Después del crimen, junto a su marido Andrew Freund lo enterraron cerca de su casa y luego lo denunciaron como desaparecido. Pero la falta de cooperación de la pareja en la búsqueda llamó la atención de los investigadores: pronto pasaron a ser considerados sospechosos y luego culpables. Cuando la Policía investigó la casa de la familia, llena de basura y con olor a heces de perros, descubrieron con horror que en la puerta de la habitación del nene y su ventana había varios cerrojos y candados, para encerrarlo durante horas.
Al revisar los teléfonos de la pareja encontraron un video grabado semanas antes del crimen en el que se veía al nene desnudo sobre un colchón, con el cuerpo cubierto de moretones y vendas. Poco después, Freund los condujo al lugar donde habían enterrado a “AJ”, en una zona boscosa cerca de su casa en Crystal Lake.
Según el fiscal Patrick Kenneally, JoAnn golpeaba a “AJ” con frecuencia. También le daban duchas heladas a modo de castigo. La autopsia reveló que el nene murió por los golpes que recibió en la cabeza y tenía sangre en sus pulmones. En la frente, los forenses pudieron ver con claridad decenas de pequeños círculos. Se trataba de la marca que le había dejado el pomo de la ducha con el que su madre lo torturó por haber mojado su ropa interior. El pequeño también tenía moretones y abrasiones en torso, brazos y piernas. “Cunningham golpeó a este niño hasta el borde de la muerte, lo dejó encerrado en su habitación donde tuvo que atravesar solo el sombrío proceso de la muerte”, dijo Kenneally.

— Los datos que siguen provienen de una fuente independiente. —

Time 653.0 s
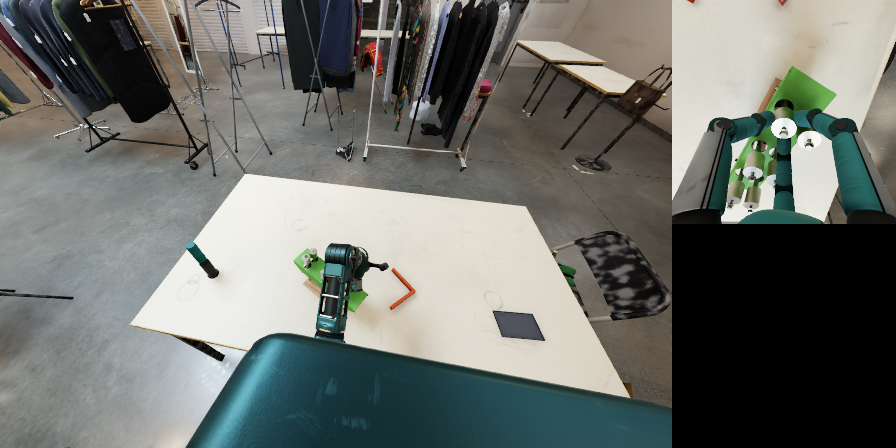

La mujer se mostró arrepentida, lloró, oró y rogó al juez por su clemencia. “Tuve el privilegio de tener a AJ como mi hijo. Lo amaba, lo extraño”, declaró.
Aberrante: se victimizó delante del juez
Durante el juicio, JoAnn Cunningham hablaba de su hijo como si hubiese sido asesinado por otra persona, y describió varias veces el “amor” que tenía por “AJ”. La mujer de 37 años se refirió sólo en términos vagos a la muerte del nene, y eligió describir su propia vida difícil. “Soy una prueba viviente de lo que el abuso físico y mental pueden crear”, sollozó ante el juez. La muerte de AJ desencadenó investigaciones sobre el sistema de bienestar infantil y el despido de un trabajador estatal y un supervisor. El padre, también acusado de asesinato en primer grado, aún no fue juzgado.